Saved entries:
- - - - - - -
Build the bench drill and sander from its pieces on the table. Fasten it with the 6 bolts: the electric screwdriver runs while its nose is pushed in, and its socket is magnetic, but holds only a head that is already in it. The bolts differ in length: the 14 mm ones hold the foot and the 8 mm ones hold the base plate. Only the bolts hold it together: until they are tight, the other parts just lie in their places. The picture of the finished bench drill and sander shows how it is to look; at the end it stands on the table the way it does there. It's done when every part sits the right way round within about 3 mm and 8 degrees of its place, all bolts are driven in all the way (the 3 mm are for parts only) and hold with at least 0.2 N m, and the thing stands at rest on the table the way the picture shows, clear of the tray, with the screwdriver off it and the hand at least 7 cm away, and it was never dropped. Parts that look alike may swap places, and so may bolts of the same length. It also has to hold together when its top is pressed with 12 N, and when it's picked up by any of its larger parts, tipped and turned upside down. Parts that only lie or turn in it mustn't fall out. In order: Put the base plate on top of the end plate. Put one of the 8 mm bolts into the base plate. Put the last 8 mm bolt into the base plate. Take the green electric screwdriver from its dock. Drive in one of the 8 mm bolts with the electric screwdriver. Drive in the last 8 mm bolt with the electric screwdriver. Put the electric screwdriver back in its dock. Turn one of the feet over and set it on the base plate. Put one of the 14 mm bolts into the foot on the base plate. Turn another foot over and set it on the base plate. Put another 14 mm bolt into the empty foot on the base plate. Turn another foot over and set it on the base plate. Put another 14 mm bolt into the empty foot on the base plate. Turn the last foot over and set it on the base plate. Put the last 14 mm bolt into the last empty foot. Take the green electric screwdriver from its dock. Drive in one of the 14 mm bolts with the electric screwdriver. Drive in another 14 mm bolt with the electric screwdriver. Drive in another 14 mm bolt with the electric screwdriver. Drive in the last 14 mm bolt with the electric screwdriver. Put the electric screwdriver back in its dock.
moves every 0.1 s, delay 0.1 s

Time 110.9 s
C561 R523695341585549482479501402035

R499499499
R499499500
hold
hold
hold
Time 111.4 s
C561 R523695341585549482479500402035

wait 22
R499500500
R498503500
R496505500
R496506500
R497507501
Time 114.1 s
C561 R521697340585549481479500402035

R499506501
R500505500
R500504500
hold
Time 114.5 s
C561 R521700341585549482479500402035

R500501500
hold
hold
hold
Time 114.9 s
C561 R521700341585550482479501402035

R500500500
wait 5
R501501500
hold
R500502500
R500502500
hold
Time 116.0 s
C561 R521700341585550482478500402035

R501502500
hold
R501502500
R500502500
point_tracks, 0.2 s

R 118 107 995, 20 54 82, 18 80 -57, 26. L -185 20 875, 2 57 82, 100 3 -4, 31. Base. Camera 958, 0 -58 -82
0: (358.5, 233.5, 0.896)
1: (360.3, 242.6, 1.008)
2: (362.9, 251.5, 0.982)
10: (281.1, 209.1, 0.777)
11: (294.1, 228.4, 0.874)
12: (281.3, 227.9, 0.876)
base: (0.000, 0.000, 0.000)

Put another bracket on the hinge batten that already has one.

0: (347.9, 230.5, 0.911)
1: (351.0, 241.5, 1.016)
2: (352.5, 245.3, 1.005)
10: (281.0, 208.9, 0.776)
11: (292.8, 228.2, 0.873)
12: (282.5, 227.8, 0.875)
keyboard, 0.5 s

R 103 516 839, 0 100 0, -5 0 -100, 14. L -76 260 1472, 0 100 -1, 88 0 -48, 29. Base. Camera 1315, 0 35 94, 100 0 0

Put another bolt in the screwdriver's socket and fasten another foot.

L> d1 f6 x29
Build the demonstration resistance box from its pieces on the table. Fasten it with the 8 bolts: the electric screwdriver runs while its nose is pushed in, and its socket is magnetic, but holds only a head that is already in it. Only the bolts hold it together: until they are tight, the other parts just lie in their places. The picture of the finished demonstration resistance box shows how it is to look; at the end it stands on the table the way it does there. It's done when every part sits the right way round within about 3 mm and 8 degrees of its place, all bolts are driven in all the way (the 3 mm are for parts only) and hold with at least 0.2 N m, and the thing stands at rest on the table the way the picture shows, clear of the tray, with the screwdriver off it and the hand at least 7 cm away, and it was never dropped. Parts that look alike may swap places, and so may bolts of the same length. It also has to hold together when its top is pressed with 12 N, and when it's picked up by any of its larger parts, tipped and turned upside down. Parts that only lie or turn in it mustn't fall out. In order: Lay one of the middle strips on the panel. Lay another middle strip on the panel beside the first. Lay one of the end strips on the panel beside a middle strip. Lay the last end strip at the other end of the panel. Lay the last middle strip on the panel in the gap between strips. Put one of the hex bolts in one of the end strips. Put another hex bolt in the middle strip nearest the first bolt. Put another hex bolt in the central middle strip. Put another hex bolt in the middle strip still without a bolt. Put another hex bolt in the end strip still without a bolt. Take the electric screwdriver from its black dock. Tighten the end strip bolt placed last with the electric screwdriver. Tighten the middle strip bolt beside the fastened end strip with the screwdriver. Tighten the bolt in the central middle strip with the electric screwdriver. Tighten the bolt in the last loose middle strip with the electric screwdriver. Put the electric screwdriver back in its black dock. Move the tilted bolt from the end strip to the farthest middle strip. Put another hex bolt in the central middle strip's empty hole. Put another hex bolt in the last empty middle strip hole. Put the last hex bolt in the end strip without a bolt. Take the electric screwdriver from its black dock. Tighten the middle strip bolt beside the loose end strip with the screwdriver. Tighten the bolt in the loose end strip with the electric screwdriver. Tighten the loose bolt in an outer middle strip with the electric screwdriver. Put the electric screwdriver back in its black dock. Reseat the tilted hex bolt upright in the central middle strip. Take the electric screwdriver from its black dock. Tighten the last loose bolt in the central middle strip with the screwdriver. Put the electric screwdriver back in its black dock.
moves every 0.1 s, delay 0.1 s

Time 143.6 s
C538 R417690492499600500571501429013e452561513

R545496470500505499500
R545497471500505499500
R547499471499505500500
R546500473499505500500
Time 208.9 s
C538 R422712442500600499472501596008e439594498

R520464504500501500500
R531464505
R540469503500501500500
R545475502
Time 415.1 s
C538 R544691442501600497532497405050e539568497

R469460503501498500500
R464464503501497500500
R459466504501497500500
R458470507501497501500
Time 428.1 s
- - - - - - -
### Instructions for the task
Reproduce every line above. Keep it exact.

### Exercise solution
Build the bench drill and sander from its pieces on the table. Fasten it with the 6 bolts: the electric screwdriver runs while its nose is pushed in, and its socket is magnetic, but holds only a head that is already in it. The bolts differ in length: the 14 mm ones hold the foot and the 8 mm ones hold the base plate. Only the bolts hold it together: until they are tight, the other parts just lie in their places. The picture of the finished bench drill and sander shows how it is to look; at the end it stands on the table the way it does there. It's done when every part sits the right way round within about 3 mm and 8 degrees of its place, all bolts are driven in all the way (the 3 mm are for parts only) and hold with at least 0.2 N m, and the thing stands at rest on the table the way the picture shows, clear of the tray, with the screwdriver off it and the hand at least 7 cm away, and it was never dropped. Parts that look alike may swap places, and so may bolts of the same length. It also has to hold together when its top is pressed with 12 N, and when it's picked up by any of its larger parts, tipped and turned upside down. Parts that only lie or turn in it mustn't fall out. In order: Put the base plate on top of the end plate. Put one of the 8 mm bolts into the base plate. Put the last 8 mm bolt into the base plate. Take the green electric screwdriver from its dock. Drive in one of the 8 mm bolts with the electric screwdriver. Drive in the last 8 mm bolt with the electric screwdriver. Put the electric screwdriver back in its dock. Turn one of the feet over and set it on the base plate. Put one of the 14 mm bolts into the foot on the base plate. Turn another foot over and set it on the base plate. Put another 14 mm bolt into the empty foot on the base plate. Turn another foot over and set it on the base plate. Put another 14 mm bolt into the empty foot on the base plate. Turn the last foot over and set it on the base plate. Put the last 14 mm bolt into the last empty foot. Take the green electric screwdriver from its dock. Drive in one of the 14 mm bolts with the electric screwdriver. Drive in another 14 mm bolt with the electric screwdriver. Drive in another 14 mm bolt with the electric screwdriver. Drive in the last 14 mm bolt with the electric screwdriver. Put the electric screwdriver back in its dock.
moves every 0.1 s, delay 0.1 s

Time 110.9 s
C561 R523695341585549482479501402035

R499499499
R499499500
hold
hold
hold
Time 111.4 s
C561 R523695341585549482479500402035

wait 22
R499500500
R498503500
R496505500
R496506500
R497507501
Time 114.1 s
C561 R521697340585549481479500402035

R499506501
R500505500
R500504500
hold
Time 114.5 s
C561 R521700341585549482479500402035

R500501500
hold
hold
hold
Time 114.9 s
C561 R521700341585550482479501402035

R500500500
wait 5
R501501500
hold
R500502500
R500502500
hold
Time 116.0 s
C561 R521700341585550482478500402035

R501502500
hold
R501502500
R500502500
point_tracks, 0.2 s

R 118 107 995, 20 54 82, 18 80 -57, 26. L -185 20 875, 2 57 82, 100 3 -4, 31. Base. Camera 958, 0 -58 -82
0: (358.5, 233.5, 0.896)
1: (360.3, 242.6, 1.008)
2: (362.9, 251.5, 0.982)
10: (281.1, 209.1, 0.777)
11: (294.1, 228.4, 0.874)
12: (281.3, 227.9, 0.876)
base: (0.000, 0.000, 0.000)

Put another bracket on the hinge batten that already has one.

0: (347.9, 230.5, 0.911)
1: (351.0, 241.5, 1.016)
2: (352.5, 245.3, 1.005)
10: (281.0, 208.9, 0.776)
11: (292.8, 228.2, 0.873)
12: (282.5, 227.8, 0.875)
keyboard, 0.5 s

R 103 516 839, 0 100 0, -5 0 -100, 14. L -76 260 1472, 0 100 -1, 88 0 -48, 29. Base. Camera 1315, 0 35 94, 100 0 0

Put another bolt in the screwdriver's socket and fasten another foot.

L> d1 f6 x29
Build the demonstration resistance box from its pieces on the table. Fasten it with the 8 bolts: the electric screwdriver runs while its nose is pushed in, and its socket is magnetic, but holds only a head that is already in it. Only the bolts hold it together: until they are tight, the other parts just lie in their places. The picture of the finished demonstration resistance box shows how it is to look; at the end it stands on the table the way it does there. It's done when every part sits the right way round within about 3 mm and 8 degrees of its place, all bolts are driven in all the way (the 3 mm are for parts only) and hold with at least 0.2 N m, and the thing stands at rest on the table the way the picture shows, clear of the tray, with the screwdriver off it and the hand at least 7 cm away, and it was never dropped. Parts that look alike may swap places, and so may bolts of the same length. It also has to hold together when its top is pressed with 12 N, and when it's picked up by any of its larger parts, tipped and turned upside down. Parts that only lie or turn in it mustn't fall out. In order: Lay one of the middle strips on the panel. Lay another middle strip on the panel beside the first. Lay one of the end strips on the panel beside a middle strip. Lay the last end strip at the other end of the panel. Lay the last middle strip on the panel in the gap between strips. Put one of the hex bolts in one of the end strips. Put another hex bolt in the middle strip nearest the first bolt. Put another hex bolt in the central middle strip. Put another hex bolt in the middle strip still without a bolt. Put another hex bolt in the end strip still without a bolt. Take the electric screwdriver from its black dock. Tighten the end strip bolt placed last with the electric screwdriver. Tighten the middle strip bolt beside the fastened end strip with the screwdriver. Tighten the bolt in the central middle strip with the electric screwdriver. Tighten the bolt in the last loose middle strip with the electric screwdriver. Put the electric screwdriver back in its black dock. Move the tilted bolt from the end strip to the farthest middle strip. Put another hex bolt in the central middle strip's empty hole. Put another hex bolt in the last empty middle strip hole. Put the last hex bolt in the end strip without a bolt. Take the electric screwdriver from its black dock. Tighten the middle strip bolt beside the loose end strip with the screwdriver. Tighten the bolt in the loose end strip with the electric screwdriver. Tighten the loose bolt in an outer middle strip with the electric screwdriver. Put the electric screwdriver back in its black dock. Reseat the tilted hex bolt upright in the central middle strip. Take the electric screwdriver from its black dock. Tighten the last loose bolt in the central middle strip with the screwdriver. Put the electric screwdriver back in its black dock.
moves every 0.1 s, delay 0.1 s

Time 143.6 s
C538 R417690492499600500571501429013e452561513

R545496470500505499500
R545497471500505499500
R547499471499505500500
R546500473499505500500
Time 208.9 s
C538 R422712442500600499472501596008e439594498

R520464504500501500500
R531464505
R540469503500501500500
R545475502
Time 415.1 s
C538 R544691442501600497532497405050e539568497

R469460503501498500500
R464464503501497500500
R459466504501497500500
R458470507501497501500
Time 428.1 s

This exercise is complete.